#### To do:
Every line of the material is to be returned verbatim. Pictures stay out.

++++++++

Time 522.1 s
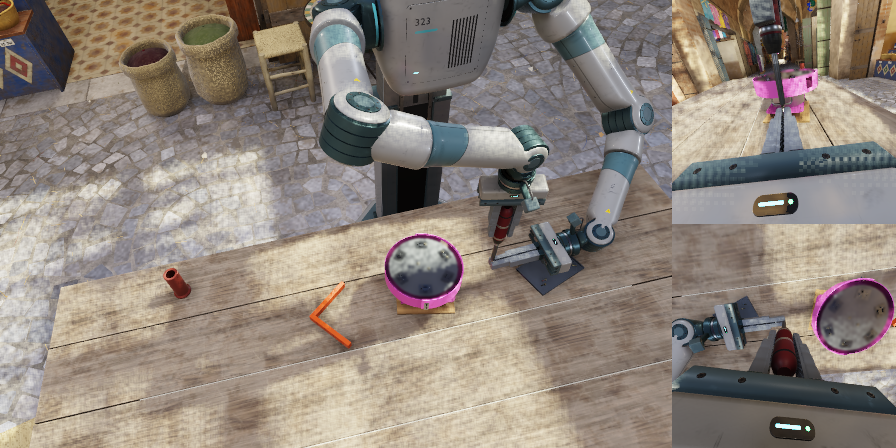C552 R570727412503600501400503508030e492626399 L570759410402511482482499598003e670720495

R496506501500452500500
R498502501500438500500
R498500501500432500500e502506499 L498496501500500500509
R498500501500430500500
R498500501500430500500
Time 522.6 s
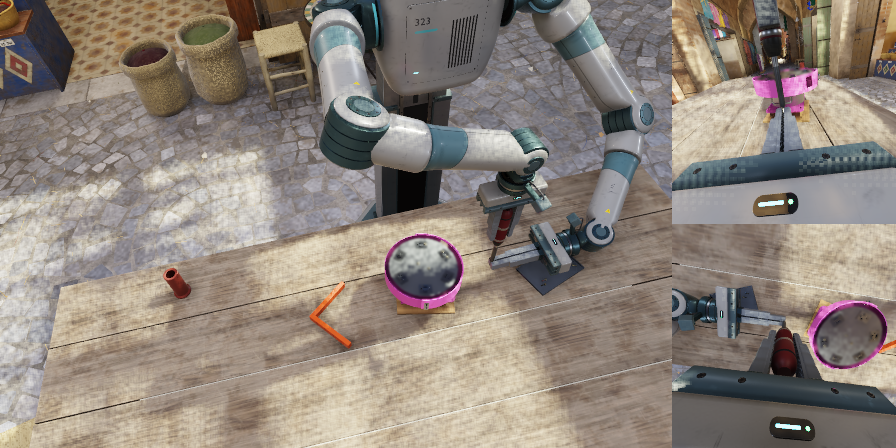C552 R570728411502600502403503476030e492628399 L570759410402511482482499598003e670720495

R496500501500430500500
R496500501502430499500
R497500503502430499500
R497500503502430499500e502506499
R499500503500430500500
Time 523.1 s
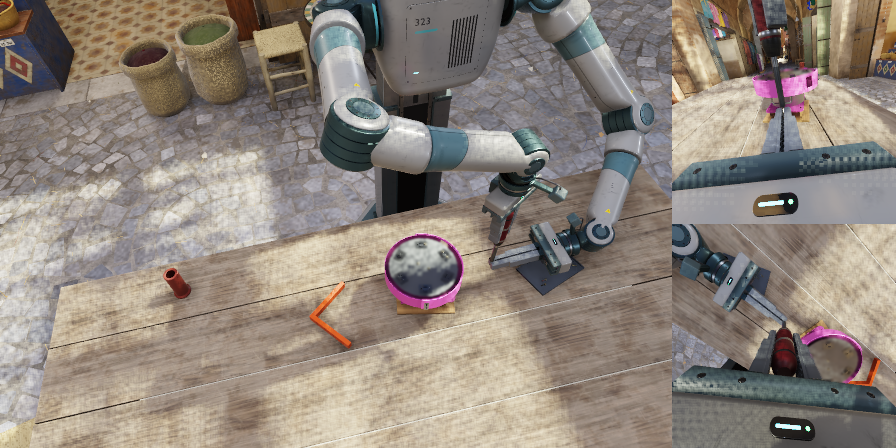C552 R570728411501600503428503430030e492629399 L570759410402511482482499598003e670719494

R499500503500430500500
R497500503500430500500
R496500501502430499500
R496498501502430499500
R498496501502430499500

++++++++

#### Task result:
Time 522.1 s
C552 R570727412503600501400503508030e492626399 L570759410402511482482499598003e670720495

R496506501500452500500
R498502501500438500500
R498500501500432500500e502506499 L498496501500500500509
R498500501500430500500
R498500501500430500500
Time 522.6 s
C552 R570728411502600502403503476030e492628399 L570759410402511482482499598003e670720495

R496500501500430500500
R496500501502430499500
R497500503502430499500
R497500503502430499500e502506499
R499500503500430500500
Time 523.1 s
C552 R570728411501600503428503430030e492629399 L570759410402511482482499598003e670719494

R499500503500430500500
R497500503500430500500
R496500501502430499500
R496498501502430499500
R498496501502430499500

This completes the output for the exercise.